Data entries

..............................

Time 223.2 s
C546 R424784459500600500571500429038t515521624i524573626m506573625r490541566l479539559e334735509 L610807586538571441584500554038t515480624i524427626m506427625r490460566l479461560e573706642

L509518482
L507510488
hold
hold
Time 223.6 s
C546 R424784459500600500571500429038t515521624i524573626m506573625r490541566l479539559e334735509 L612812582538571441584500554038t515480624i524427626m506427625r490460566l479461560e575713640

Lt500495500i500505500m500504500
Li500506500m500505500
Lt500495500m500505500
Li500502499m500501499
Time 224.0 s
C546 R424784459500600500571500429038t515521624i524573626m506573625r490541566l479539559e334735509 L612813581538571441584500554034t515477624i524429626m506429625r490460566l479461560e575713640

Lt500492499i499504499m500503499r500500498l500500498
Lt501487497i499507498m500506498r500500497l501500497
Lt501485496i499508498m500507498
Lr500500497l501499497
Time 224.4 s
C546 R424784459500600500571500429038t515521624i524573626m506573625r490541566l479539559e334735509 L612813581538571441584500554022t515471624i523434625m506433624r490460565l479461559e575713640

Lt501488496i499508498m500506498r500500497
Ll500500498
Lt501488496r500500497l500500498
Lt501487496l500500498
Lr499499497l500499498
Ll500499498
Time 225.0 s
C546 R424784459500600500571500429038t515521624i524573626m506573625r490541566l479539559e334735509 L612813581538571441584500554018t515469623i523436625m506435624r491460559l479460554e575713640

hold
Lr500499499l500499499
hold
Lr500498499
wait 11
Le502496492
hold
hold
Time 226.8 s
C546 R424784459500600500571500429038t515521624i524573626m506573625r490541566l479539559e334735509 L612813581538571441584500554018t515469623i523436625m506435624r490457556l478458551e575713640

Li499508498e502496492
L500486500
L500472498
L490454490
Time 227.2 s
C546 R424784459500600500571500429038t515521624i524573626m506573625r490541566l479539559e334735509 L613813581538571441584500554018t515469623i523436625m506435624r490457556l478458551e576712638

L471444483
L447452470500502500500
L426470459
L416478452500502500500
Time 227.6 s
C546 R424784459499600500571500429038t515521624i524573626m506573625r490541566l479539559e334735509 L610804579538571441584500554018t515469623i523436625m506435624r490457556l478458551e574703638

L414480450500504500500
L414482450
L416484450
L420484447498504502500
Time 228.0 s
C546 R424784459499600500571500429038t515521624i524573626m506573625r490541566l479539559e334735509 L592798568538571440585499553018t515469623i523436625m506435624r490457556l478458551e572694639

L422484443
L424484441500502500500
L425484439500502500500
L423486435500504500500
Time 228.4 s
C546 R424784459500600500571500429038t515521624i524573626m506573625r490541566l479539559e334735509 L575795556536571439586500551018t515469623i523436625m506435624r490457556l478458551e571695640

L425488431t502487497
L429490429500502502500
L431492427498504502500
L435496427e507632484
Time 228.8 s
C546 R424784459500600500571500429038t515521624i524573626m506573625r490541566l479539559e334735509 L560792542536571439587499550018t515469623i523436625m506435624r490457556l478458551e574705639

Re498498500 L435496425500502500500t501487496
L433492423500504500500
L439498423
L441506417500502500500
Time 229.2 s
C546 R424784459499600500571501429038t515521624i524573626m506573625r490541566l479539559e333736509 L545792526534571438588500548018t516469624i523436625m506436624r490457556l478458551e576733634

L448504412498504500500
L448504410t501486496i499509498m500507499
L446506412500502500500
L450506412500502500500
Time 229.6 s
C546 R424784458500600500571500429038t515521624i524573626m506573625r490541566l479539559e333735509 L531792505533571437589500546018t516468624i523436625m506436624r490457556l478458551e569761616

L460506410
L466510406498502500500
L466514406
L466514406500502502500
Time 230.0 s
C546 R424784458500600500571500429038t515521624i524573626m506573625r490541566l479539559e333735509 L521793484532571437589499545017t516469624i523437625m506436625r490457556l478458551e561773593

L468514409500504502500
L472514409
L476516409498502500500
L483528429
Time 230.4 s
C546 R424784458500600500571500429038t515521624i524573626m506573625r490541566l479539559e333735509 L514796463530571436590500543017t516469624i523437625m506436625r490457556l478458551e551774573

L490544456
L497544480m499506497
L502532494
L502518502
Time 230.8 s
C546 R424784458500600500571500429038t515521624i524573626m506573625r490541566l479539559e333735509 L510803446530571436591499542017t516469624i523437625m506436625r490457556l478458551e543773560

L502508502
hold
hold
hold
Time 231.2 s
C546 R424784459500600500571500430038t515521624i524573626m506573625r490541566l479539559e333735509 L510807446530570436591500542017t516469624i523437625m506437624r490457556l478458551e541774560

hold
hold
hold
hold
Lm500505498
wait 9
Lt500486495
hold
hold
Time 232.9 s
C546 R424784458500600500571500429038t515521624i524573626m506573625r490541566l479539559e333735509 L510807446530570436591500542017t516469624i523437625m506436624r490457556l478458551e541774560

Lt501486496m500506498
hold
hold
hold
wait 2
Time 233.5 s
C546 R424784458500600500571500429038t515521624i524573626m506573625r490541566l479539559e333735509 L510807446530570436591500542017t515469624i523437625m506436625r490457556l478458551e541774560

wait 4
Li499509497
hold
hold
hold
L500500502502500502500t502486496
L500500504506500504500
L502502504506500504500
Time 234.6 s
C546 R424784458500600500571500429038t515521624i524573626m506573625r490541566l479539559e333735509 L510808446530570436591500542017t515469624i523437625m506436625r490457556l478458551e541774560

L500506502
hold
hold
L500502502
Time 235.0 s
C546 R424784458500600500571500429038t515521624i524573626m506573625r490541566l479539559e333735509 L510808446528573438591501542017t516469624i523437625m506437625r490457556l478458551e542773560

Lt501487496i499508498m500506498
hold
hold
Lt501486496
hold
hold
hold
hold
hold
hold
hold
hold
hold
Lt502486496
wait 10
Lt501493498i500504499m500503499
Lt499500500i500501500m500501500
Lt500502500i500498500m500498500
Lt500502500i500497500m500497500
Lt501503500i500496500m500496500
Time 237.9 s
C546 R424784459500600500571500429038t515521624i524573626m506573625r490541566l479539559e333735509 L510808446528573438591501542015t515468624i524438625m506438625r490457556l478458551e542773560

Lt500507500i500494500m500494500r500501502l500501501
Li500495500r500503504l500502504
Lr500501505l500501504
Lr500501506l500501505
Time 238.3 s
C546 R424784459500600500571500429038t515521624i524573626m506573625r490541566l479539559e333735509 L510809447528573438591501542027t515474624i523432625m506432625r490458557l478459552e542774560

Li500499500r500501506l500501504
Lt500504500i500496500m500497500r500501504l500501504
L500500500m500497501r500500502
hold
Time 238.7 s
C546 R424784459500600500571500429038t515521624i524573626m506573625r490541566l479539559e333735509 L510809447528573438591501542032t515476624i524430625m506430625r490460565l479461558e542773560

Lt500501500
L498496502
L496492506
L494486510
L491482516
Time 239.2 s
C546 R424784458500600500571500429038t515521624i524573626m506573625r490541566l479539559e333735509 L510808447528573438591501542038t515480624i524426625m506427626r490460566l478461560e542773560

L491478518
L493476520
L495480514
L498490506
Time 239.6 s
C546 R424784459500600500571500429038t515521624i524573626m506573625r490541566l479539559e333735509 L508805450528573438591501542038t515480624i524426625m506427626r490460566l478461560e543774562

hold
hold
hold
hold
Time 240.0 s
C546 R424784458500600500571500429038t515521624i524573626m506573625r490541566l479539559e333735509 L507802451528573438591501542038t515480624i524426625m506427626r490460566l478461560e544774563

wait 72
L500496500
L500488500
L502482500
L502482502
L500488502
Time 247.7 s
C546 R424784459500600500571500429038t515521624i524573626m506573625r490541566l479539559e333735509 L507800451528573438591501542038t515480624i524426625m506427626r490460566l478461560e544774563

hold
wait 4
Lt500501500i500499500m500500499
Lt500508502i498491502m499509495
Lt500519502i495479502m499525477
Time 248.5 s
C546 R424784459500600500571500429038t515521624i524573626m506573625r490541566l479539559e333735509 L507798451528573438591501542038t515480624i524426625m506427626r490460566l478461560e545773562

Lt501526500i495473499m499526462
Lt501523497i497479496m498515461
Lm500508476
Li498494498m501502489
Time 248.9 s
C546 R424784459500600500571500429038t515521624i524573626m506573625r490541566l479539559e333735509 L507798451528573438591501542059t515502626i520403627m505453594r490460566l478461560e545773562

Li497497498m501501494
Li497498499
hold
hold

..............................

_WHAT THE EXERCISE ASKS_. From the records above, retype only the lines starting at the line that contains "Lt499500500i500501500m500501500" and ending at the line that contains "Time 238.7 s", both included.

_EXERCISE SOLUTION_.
Lt499500500i500501500m500501500
Lt500502500i500498500m500498500
Lt500502500i500497500m500497500
Lt501503500i500496500m500496500
Time 237.9 s
C546 R424784459500600500571500429038t515521624i524573626m506573625r490541566l479539559e333735509 L510808446528573438591501542015t515468624i524438625m506438625r490457556l478458551e542773560

Lt500507500i500494500m500494500r500501502l500501501
Li500495500r500503504l500502504
Lr500501505l500501504
Lr500501506l500501505
Time 238.3 s
C546 R424784459500600500571500429038t515521624i524573626m506573625r490541566l479539559e333735509 L510809447528573438591501542027t515474624i523432625m506432625r490458557l478459552e542774560

Li500499500r500501506l500501504
Lt500504500i500496500m500497500r500501504l500501504
L500500500m500497501r500500502
hold
Time 238.7 s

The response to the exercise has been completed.